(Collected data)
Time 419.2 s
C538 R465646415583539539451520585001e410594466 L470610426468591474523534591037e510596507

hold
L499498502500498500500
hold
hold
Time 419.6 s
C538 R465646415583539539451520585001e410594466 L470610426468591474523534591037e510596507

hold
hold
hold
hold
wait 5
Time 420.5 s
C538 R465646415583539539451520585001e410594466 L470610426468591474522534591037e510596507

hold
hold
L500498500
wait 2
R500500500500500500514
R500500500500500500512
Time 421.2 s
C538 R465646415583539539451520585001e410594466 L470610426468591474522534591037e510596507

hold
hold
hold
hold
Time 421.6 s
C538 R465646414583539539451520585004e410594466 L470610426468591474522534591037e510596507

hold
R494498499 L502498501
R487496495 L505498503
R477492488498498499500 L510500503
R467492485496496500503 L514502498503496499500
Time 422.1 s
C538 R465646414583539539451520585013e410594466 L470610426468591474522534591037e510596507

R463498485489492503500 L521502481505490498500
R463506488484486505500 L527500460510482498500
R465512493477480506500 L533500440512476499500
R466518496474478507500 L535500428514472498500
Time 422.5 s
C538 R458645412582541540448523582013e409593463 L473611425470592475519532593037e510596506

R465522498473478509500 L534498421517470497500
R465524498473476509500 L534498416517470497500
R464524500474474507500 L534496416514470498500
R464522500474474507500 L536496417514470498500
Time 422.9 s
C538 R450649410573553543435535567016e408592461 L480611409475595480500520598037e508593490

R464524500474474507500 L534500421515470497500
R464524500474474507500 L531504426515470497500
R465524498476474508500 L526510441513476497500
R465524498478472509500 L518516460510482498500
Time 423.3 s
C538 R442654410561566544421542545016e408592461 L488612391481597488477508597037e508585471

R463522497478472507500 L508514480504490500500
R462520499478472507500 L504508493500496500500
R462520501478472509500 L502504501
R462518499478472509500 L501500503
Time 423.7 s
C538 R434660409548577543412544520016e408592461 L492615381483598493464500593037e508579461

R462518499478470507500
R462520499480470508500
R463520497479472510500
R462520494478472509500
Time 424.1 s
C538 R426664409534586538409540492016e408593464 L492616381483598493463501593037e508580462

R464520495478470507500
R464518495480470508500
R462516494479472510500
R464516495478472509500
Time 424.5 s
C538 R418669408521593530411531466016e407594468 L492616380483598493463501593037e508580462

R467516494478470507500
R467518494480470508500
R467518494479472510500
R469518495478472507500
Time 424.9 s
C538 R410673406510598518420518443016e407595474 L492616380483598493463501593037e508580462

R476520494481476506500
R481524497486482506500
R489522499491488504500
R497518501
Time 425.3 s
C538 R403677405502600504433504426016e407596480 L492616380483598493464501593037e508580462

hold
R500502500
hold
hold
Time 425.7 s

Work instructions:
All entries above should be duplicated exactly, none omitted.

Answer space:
Time 419.2 s
C538 R465646415583539539451520585001e410594466 L470610426468591474523534591037e510596507

hold
L499498502500498500500
hold
hold
Time 419.6 s
C538 R465646415583539539451520585001e410594466 L470610426468591474523534591037e510596507

hold
hold
hold
hold
wait 5
Time 420.5 s
C538 R465646415583539539451520585001e410594466 L470610426468591474522534591037e510596507

hold
hold
L500498500
wait 2
R500500500500500500514
R500500500500500500512
Time 421.2 s
C538 R465646415583539539451520585001e410594466 L470610426468591474522534591037e510596507

hold
hold
hold
hold
Time 421.6 s
C538 R465646414583539539451520585004e410594466 L470610426468591474522534591037e510596507

hold
R494498499 L502498501
R487496495 L505498503
R477492488498498499500 L510500503
R467492485496496500503 L514502498503496499500
Time 422.1 s
C538 R465646414583539539451520585013e410594466 L470610426468591474522534591037e510596507

R463498485489492503500 L521502481505490498500
R463506488484486505500 L527500460510482498500
R465512493477480506500 L533500440512476499500
R466518496474478507500 L535500428514472498500
Time 422.5 s
C538 R458645412582541540448523582013e409593463 L473611425470592475519532593037e510596506

R465522498473478509500 L534498421517470497500
R465524498473476509500 L534498416517470497500
R464524500474474507500 L534496416514470498500
R464522500474474507500 L536496417514470498500
Time 422.9 s
C538 R450649410573553543435535567016e408592461 L480611409475595480500520598037e508593490

R464524500474474507500 L534500421515470497500
R464524500474474507500 L531504426515470497500
R465524498476474508500 L526510441513476497500
R465524498478472509500 L518516460510482498500
Time 423.3 s
C538 R442654410561566544421542545016e408592461 L488612391481597488477508597037e508585471

R463522497478472507500 L508514480504490500500
R462520499478472507500 L504508493500496500500
R462520501478472509500 L502504501
R462518499478472509500 L501500503
Time 423.7 s
C538 R434660409548577543412544520016e408592461 L492615381483598493464500593037e508579461

R462518499478470507500
R462520499480470508500
R463520497479472510500
R462520494478472509500
Time 424.1 s
C538 R426664409534586538409540492016e408593464 L492616381483598493463501593037e508580462

R464520495478470507500
R464518495480470508500
R462516494479472510500
R464516495478472509500
Time 424.5 s
C538 R418669408521593530411531466016e407594468 L492616380483598493463501593037e508580462

R467516494478470507500
R467518494480470508500
R467518494479472510500
R469518495478472507500
Time 424.9 s
C538 R410673406510598518420518443016e407595474 L492616380483598493463501593037e508580462

R476520494481476506500
R481524497486482506500
R489522499491488504500
R497518501
Time 425.3 s
C538 R403677405502600504433504426016e407596480 L492616380483598493464501593037e508580462

hold
R500502500
hold
hold
Time 425.7 s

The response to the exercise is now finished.